Step into the present moment. An hour. For you.

How Yoga Spoke to Me

  • Sutra 1.2 Chitta Vritti Nirodah – Yoga begins when the fluctuations of the mind cease

    Everyone was standing with their arms raised above their heads and palms touching. Some had their spines arched in beautiful backbends. I was there. My arse high in the air in a forward fold. Could it have been more obvious that I missed something along the way? My first yoga class.

    It wasn’t lack of experience which caused me to fall behind. Rather, Yoga highlighted the need to improve my concentration by quietening an overactive mind. Eventually, it was the silence in savasana or stillness of a yin class made me reflect on how I had been using movement as a distraction, a coping mechanism to avoid facing painful memories.

  • Listen to our bodies - trust what they are capable of and talk to yourself with kindness

    ‘Draw your navel in towards your spine. Come into a squat position with your heels touching your bottom if you can.’ During an arm balance workshop, cues replayed in my head when I attempted bakasana, crow pose. ‘Push firmly into your palms… Lift one foot after another on the exhale’. There was so much to remember. There was a very real chance I was going to face plant, so I had strategically placed a mound of props in front of me for protection.

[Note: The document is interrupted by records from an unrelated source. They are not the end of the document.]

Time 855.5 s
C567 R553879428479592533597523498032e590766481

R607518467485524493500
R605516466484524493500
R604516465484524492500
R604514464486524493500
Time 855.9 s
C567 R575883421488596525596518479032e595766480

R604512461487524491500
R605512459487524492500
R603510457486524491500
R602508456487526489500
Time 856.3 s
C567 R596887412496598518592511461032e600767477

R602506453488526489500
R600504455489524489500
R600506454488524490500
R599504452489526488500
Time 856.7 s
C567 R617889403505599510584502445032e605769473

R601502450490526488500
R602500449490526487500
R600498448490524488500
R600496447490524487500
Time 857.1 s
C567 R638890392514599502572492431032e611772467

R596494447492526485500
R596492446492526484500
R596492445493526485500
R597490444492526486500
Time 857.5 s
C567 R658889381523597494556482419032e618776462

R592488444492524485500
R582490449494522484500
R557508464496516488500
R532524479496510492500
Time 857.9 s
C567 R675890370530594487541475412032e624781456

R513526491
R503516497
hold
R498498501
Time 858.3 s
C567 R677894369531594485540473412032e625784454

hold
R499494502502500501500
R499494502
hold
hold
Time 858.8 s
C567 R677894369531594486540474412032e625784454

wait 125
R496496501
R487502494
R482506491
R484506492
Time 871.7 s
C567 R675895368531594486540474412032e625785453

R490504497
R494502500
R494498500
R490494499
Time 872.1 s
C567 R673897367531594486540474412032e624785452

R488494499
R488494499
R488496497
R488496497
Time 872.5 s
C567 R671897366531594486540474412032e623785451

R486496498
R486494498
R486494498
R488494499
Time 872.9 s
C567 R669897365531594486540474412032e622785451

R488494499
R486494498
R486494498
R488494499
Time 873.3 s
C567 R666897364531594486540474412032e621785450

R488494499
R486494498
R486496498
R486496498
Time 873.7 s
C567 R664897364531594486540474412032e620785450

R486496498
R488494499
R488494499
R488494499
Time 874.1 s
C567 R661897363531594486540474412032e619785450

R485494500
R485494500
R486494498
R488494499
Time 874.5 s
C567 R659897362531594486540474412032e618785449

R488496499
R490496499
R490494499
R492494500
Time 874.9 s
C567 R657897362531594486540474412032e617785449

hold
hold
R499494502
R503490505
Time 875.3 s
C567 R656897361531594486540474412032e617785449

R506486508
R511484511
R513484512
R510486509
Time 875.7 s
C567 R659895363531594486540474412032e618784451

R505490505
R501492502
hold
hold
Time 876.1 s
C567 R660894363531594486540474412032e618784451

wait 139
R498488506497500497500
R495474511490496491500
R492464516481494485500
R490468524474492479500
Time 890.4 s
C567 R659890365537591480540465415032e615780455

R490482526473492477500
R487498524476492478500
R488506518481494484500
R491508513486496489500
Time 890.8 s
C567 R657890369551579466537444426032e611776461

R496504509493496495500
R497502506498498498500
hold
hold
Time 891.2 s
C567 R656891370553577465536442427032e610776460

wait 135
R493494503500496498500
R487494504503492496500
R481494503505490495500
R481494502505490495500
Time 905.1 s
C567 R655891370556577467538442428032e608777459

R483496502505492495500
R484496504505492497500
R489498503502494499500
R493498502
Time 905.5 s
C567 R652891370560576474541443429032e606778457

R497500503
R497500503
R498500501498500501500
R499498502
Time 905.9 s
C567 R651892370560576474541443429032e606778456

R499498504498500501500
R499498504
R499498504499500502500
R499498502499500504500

    I attempted bakasana two more times before I was able to hold it. The teacher had made a comment about me practicing at home and I explained to her that it was more about aligning my mind and body and letting go of the props to soften the face plant.

  • Time is precious. Make it count.

    I still remember waking up on cold winter’s mornings at 4:30am to catch a 6am class. I turned my music up as loud as it could go and would marvel at how great it was waking up on my own terms before my two young children would wake me. Purchasing my first yoga membership was the first step in making time for myself- something which I had denied since becoming a mother.

    There was an enormous sense of achievement in having completed a yoga class, eaten breakfast and showered all before 7.30am. Giving myself that one hour of yoga help to fill my cup to be able to give that back ten-fold to others. Furthermore, yoga allowed me to use my time better by increasing my productivity because my energy levels improved.

  • The physical stretch on a tired body

    It felt like I had turned my back on yoga when my pa ended up in hospital and ultimately passed away. I missed class after class. I would joke with my pa about “it not being a yoga day today” despite me dressing for yoga and a class having begun just ten minutes down the road. .

    On the day that our father died, I presented a yoga sequence to my peers - a formal assessment for my yoga teacher training. It was unrehearsed and unplanned, but it was authentic. It was every pose I had done by my father’s side that I had modified to suit the confinement of an ICU room.

    • It was the tree pose with a twist that I would do when I was feeling fatigued.

    • It was the standing cat/cow that I would do when I could feel that I was slouching.

    • It was the forward fold or chair pose that I would do when I was standing for long periods of time and found my lower back aching.

    Yoga helped to keep me balanced which was important when making important decisions. It asked nothing of me and was there if I needed it. Yoga was the most constant and reliable thing I could turn to which would give my body and mind the break it needed.